By Tezcan Gecgil, PhD
For many people, investing in shares may initially sound confusing. They may also think that they do not earn enough money to start investing in the stock market.
September has so far has been a buckle-up-and-hold-on sort of month. The resulting volatility makes many investors nervous. But even if we only have little to spare every month, we can all invest. That investment could grow with compound interest over time to a surprisingly large amount. This decline in September could possibly present viable potential opportunities for long-term investors.
Let me first offer some terminology for investors who are just getting interested in the stock market. London has always sat at the centre of global financial markets. As a result, global companies have been attracted to list there. The London Stock Exchange (LSE) is the primary stock exchange in the UK and the largest in Europe.

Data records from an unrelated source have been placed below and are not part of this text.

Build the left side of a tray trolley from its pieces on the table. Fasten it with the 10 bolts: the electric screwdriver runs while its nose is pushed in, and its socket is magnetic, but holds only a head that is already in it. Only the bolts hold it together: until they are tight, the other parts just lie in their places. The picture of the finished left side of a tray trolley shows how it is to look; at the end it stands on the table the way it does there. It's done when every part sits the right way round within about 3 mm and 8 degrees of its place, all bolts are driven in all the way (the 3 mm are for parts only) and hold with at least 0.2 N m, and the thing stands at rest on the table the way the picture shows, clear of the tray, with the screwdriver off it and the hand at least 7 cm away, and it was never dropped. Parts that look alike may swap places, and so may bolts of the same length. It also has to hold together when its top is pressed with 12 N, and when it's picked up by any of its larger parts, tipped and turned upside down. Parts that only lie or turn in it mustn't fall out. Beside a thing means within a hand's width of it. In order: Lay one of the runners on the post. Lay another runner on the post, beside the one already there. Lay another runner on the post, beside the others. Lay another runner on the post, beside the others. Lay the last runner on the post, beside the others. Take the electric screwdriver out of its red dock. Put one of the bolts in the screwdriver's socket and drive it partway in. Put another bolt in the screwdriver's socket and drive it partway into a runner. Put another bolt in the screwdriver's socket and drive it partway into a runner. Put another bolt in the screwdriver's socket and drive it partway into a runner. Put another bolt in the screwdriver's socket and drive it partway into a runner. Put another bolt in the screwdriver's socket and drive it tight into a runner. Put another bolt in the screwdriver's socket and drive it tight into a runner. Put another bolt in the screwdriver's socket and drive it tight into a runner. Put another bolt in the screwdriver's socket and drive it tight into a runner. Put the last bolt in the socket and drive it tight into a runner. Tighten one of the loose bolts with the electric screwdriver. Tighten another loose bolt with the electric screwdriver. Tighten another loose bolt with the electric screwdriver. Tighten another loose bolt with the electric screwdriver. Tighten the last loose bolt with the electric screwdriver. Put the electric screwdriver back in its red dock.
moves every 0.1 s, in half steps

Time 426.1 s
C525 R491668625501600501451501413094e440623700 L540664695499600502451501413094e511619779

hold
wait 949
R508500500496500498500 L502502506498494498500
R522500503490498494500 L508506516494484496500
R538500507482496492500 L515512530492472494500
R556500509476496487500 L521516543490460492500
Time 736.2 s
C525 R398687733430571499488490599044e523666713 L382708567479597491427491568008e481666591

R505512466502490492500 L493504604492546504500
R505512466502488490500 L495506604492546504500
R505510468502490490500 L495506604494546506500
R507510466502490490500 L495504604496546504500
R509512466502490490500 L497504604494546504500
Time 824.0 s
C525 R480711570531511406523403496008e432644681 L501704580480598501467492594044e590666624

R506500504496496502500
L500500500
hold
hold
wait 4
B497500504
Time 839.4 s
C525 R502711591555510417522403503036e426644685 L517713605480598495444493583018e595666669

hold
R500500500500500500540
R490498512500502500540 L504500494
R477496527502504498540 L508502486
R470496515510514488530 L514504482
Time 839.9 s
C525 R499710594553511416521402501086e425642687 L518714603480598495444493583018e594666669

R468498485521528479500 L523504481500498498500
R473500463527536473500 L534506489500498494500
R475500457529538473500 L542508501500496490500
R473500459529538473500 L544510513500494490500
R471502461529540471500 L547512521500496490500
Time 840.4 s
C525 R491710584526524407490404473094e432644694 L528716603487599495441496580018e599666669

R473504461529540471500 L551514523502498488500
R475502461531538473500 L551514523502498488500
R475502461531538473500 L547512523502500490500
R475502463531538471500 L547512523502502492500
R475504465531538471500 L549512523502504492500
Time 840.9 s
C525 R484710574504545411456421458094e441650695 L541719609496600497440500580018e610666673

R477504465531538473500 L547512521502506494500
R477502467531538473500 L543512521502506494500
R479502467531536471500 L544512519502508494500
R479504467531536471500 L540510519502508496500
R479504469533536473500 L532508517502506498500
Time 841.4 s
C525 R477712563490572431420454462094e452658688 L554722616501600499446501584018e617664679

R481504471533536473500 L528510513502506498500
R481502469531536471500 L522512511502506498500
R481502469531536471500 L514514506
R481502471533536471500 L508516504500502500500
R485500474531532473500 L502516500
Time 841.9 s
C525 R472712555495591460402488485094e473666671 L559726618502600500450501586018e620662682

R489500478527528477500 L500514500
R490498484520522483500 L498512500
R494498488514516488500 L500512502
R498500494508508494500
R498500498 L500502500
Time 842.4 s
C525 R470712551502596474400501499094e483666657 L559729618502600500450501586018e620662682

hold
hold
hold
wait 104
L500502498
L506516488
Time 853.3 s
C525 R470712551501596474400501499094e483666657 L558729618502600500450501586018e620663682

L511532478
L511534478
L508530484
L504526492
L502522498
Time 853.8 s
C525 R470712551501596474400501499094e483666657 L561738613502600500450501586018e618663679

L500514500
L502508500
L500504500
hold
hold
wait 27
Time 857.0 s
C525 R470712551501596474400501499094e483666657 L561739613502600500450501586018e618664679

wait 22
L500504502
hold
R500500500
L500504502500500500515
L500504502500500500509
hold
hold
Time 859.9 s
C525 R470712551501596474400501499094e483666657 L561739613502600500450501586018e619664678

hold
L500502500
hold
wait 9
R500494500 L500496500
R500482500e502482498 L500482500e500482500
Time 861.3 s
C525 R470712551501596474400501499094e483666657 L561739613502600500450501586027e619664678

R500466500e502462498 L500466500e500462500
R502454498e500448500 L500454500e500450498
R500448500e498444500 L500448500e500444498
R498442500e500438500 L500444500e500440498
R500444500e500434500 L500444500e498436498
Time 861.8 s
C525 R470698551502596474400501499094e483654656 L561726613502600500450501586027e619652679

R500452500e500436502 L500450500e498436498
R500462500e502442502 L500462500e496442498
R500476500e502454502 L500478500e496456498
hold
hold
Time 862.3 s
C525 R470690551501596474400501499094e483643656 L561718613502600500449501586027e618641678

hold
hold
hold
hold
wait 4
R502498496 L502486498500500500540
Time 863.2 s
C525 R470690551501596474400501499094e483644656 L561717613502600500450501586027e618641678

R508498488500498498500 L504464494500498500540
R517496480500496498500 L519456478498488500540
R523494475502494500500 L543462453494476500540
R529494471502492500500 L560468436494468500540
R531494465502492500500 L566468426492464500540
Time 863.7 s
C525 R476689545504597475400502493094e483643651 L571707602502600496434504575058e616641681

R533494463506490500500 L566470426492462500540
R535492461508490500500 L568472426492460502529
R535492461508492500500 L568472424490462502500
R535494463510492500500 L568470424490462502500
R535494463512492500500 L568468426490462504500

LSE website describes the FTSE (pronounced Footsie) Group as “an independent organisation jointly owned by the Financial Times and the London Stock Exchange.” It has a wide range of indices that cover cover not only the UK but also other markets worldwide.
The FTSE 100 is the most famous index in the UK. It began in 1984. Most of the 100 companies in the index are multinational conglomerates. Although many of them have UK headquarters, quite a number of the listed businesses have their headquarters in other countries.
The junior index, i.e., the FTSE 250, consists of the 101st to the 350th largest companies listed on the LSE. The FTSE 250 was launched in 1992. Member businesses typically have a more UK-based domestic focus. As a result, they may be affected by shorter-term developments in the UK economy.
2020 is a difficult year
Seasoned investors would concur that over the long run, the stock market returns about 6% to 8% annually, on average. That metric accounts for various market downturns, including occasional crashes.
However, so far in the year, both FTSE 100 and FTSE 250 indices are down over 20%. In other words, they are technically in bear market territory.
On the other hand, if we had looked at the numbers in early January 2020, the indices would have been up around 12% and 25% respectively, over the previous 12 months.
We must note that these increases (or decreases) in the index levels do not include the dividend payments made to company shareholders. Both markets are well-known for relatively high dividends. Average dividend yields for the FTSE 100 and the FTSE 250 are about 4.3% and 3.2% respectively.
We all realize that past performance may not exactly repeat in the months ahead. However, the track records of each index over decades show the growth potential.
May the time be with you
Let’s assume that you are now 30 years old with £10,000 in savings and that you plan to retire at age 65.
You decide to invest that £10,000 in a fund now and make an additional £6,000 of contributions annually at the start of the year. You have 35 years to invest. The annual return is 7%, compounded once a year. At the end of 35 years, the total amount saved becomes £994,246.
Saving £6,000 a year would mean being able to put aside around £500 a month or about £17 a day. Might you just be wondering if you should skip that next impulse purchase?
If you could increase your annual contributions to £8,000, then the total would be £1,290,073
Shares I’d consider
I believe having a long-term strategy is the name of the game in successful investing. As long as you make regular investments over many years, the short-term noise in the markets will not affect your final return much.
As we approach the final stretch of the year, I’d like to point out several names I’d consider buying, especially if there is further weakness in their prices. In the FTSE 100, they include Antofagasta, AstraZeneca, Bunzl, Halma, Mondi, Severn Trent, and Unilever.
In the FTSE 250, I like Britvic, Centamin, Direct Line, Softcat, Tate & Lyle as potential long-term investments.